De grands prêtres officiaient auprès d’elle, les informaticiens. Eux seuls avaient les connaissances qui leur conféraient le droit et le pouvoir de la servir, l’intuition pour analyser ses caprices et l’amener à poursuivre ses réponses aux demandes de ses suppliants. Car, capricieuse comme une princesse, elle s’arrêtait souvent, sans raison apparente, dans un silence absolu, laissant en plan la lente élaboration de la réponse à la question qui lui avait été posée, comportement plus angoissant encore pour les pauvres humains que les réponses ambigües de la Pythie de Delphes. Des officiants, les programmeurs, lui apportaient le menu dont elle se nourrissait et qui lui donnait vie, des centaines de cartes perforées avec précision et placées dans un ordre implacable, la moindre erreur provoquant la colère et la paralysie de la déesse ordinateur. Une armée d’assistants secondait les programmeurs et cuisinaient, sous leur surveillance, le détail des menus, conçus ligne à ligne, une consigne rigoureusement univoque par ligne, consigne qui était ensuite transcrite, par les servants des machines à perforer, sous la forme d’une succession de vides et de pleins, sur des cartes digestibles par l’ordinateur. Si tout lui était agréable, l’ordinateur acceptait de s’exécuter et de donner suite aux suppliques des chercheurs.

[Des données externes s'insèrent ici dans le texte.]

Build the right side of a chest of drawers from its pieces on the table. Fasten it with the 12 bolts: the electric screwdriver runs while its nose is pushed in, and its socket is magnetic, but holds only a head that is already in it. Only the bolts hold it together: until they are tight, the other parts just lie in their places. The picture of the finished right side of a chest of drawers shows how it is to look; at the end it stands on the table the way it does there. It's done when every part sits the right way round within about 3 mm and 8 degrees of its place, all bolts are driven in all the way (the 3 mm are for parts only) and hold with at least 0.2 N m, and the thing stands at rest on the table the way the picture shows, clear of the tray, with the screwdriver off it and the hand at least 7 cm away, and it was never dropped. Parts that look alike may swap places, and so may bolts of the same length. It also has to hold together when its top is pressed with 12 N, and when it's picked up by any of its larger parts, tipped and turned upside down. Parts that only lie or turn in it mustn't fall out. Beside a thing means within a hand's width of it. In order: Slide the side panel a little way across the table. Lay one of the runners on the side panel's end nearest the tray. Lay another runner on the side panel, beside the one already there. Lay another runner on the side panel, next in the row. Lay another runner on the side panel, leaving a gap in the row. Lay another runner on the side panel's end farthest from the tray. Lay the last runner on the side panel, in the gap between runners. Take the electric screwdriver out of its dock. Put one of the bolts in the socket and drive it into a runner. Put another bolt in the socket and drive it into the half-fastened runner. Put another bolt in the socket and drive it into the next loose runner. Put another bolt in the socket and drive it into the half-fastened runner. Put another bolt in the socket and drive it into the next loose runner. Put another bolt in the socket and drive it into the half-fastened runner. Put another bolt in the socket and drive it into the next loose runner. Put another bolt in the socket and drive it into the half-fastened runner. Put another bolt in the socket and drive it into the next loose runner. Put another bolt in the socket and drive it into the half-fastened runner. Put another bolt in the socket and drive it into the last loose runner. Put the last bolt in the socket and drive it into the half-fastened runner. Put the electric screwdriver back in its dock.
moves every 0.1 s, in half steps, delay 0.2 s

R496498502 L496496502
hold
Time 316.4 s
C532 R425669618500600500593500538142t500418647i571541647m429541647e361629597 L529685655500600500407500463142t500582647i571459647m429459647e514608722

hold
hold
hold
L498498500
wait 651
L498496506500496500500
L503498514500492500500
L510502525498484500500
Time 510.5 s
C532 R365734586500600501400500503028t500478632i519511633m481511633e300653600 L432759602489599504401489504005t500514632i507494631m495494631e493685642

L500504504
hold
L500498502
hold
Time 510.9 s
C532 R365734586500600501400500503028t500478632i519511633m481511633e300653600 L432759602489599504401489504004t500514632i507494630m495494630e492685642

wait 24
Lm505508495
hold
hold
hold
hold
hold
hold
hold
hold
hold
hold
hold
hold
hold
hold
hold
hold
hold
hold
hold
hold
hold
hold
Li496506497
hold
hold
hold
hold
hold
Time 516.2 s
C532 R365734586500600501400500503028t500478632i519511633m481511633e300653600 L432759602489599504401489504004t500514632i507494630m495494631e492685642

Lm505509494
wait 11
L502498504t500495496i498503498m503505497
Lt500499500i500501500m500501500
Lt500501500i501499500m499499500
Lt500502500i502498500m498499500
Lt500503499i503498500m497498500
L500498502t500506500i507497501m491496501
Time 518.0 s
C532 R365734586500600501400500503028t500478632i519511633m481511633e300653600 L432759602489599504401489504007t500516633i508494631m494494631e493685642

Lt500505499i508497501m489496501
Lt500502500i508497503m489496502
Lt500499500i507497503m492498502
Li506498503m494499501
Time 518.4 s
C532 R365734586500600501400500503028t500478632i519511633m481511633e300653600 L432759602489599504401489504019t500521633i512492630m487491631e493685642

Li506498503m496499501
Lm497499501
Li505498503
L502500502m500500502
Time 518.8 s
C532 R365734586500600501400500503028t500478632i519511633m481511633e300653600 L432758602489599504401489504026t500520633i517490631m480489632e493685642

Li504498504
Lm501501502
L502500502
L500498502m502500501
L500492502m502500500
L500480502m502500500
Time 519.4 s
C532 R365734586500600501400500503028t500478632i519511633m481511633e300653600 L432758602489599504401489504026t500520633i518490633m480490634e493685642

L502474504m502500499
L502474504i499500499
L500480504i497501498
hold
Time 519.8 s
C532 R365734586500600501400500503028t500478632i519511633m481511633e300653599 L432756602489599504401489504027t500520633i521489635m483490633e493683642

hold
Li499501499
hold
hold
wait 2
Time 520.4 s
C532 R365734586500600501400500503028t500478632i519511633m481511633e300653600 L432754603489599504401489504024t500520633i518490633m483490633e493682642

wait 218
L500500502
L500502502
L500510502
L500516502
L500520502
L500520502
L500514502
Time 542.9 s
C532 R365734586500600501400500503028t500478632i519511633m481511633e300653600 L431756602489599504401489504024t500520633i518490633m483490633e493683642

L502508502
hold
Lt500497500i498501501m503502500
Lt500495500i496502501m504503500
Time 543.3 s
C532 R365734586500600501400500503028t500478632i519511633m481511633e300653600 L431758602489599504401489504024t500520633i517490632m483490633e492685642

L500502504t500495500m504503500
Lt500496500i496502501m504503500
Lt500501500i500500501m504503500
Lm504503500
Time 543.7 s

Aujourd’hui, presque cinquante ans plus tard, je suis devant mon portable, j’écris ce texte, dans des conditions encore plus faciles que si j’utilisais un crayon et une feuille de papier : j’efface, je corrige, je déplace des segments de texte, je mets en réserve une phrase, au cas où je voudrais la reprendre, je donne libre cours sans hésitation aux méandres de l’inspiration et je suis le maitre absolu de mon texte, contenu et présentation. À tout moment, je peux imprimer ce que j’ai écrit, pour me relire, pour profiter de ce regard à distance qu’accorde à l’œil et à l’esprit le texte imprimé. Je n’ai aucune conscience de ce qui rend possible cette écriture, aucune connaissance des détails de la programmation grâce à laquelle le langage informatique assure le traitement de ma langue, le français, dans le respect intégral de toutes ses caractéristiques. La programmation me parvient maintenant sous la forme d’un logiciel, ici un logiciel de traitement de texte, lui-même inséré dans le programme de mon ordinateur, dont il ne me reste plus qu’à maitriser les modes d’emploi. L’ordinateur est maintenant devenu convivial, mot-clé de la micro-informatique contemporaine qui renvoie à la fois à une grande facilité d’utilisation et à la possibilité pour chaque utilisateur de personnaliser la configuration de son système selon ses besoins et ses habitudes de travail. De plus, les ordinateurs sont plus puissants qu’autrefois et peuvent contenir et traiter simultanément plusieurs applications différentes du fait qu’ils disposent d’une grande capacité de mémoire. Nous sommes très loin maintenant des modes d’utilisation de l’ordinateur des débuts de l’informatique, alors qu’à cette époque nous dépendions tous des programmeurs pour la moindre opération.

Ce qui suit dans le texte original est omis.